But what’s actually happening? Your metric returns why something failed (not just a score), an LLM reads that feedback and proposes improved instructions, Pareto selection preserves diverse specialists rather than just the highest-scoring prompt, and merge operations combine insights from divergent lineages.
The rest of this section builds the core mechanism from scratch.
GEPA: REFLECTIVE PROMPT EVOLUTION (Flow diagram from paper)

The diagram above shows GEPA’s loop. Each prompt is evaluated on every training task, producing a per-instance score matrix. Pareto filtering preserves prompts that excel at something no other prompt beats. New candidates come from reflective mutation (analyzing textual feedback) or merge (combining two specialists’ insights).

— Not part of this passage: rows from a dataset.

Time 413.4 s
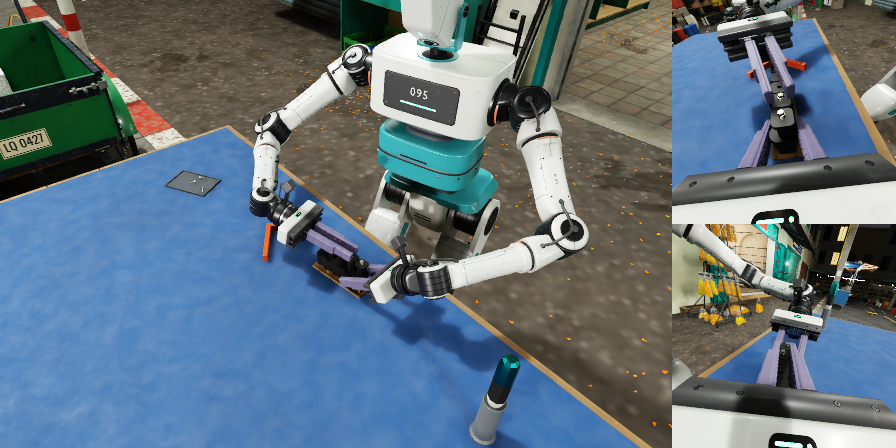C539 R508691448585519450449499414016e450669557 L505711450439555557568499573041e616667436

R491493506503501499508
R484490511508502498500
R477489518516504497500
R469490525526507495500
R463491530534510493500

Only candidates passing a minibatch screen get full evaluation.
The next section implements reflective mutation: the “Reflect and Propose New Prompt” step in the diagram.

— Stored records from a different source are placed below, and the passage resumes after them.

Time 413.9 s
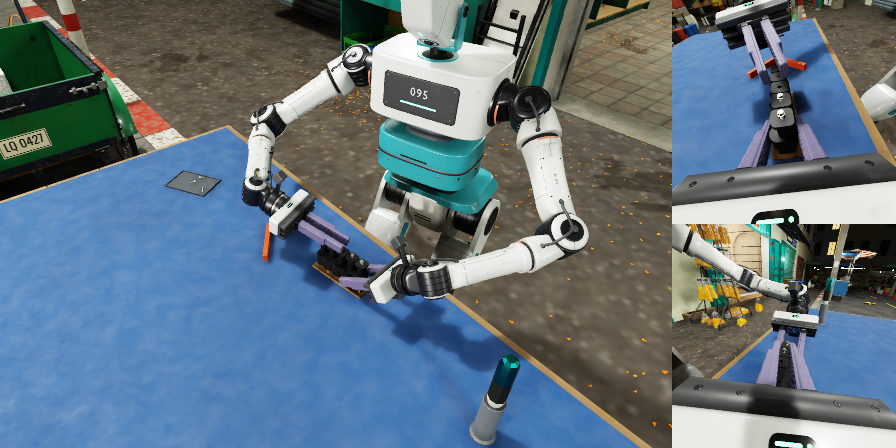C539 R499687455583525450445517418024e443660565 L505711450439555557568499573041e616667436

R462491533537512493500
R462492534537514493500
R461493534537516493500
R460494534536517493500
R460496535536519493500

Hands-On: Building Reflective Mutation from Scratch
To see how this works by implementing GEPA’s core mechanism on a real task.
The Problem: AIME Math Competition
We’ll optimize prompts for solving AIME (American Invitational Mathematics Examination) problems — challenging competition math that tests algebra, number theory, geometry, and combinatorics. These problems are hard: even frontier LLMs struggle without careful prompting.
from datasets import load_dataset
dset = load_dataset("AI-MO/aimo-validation-aime")['train']
# 90 problems with solutions and integer answers| problem | solution | answer |
|---|---|---|
| Quadratic polynomials \(P(x)\) and \(Q(x)\) have l… | Let \(R(x)=P(x)+Q(x).\) Since the \(x^2\)-terms of… | 116 |
| Three spheres with radii \(11\), \(13\), and \(19\) … | This solution refers to the Diagram section… | 756 |
Why AIME for testing prompt optimization?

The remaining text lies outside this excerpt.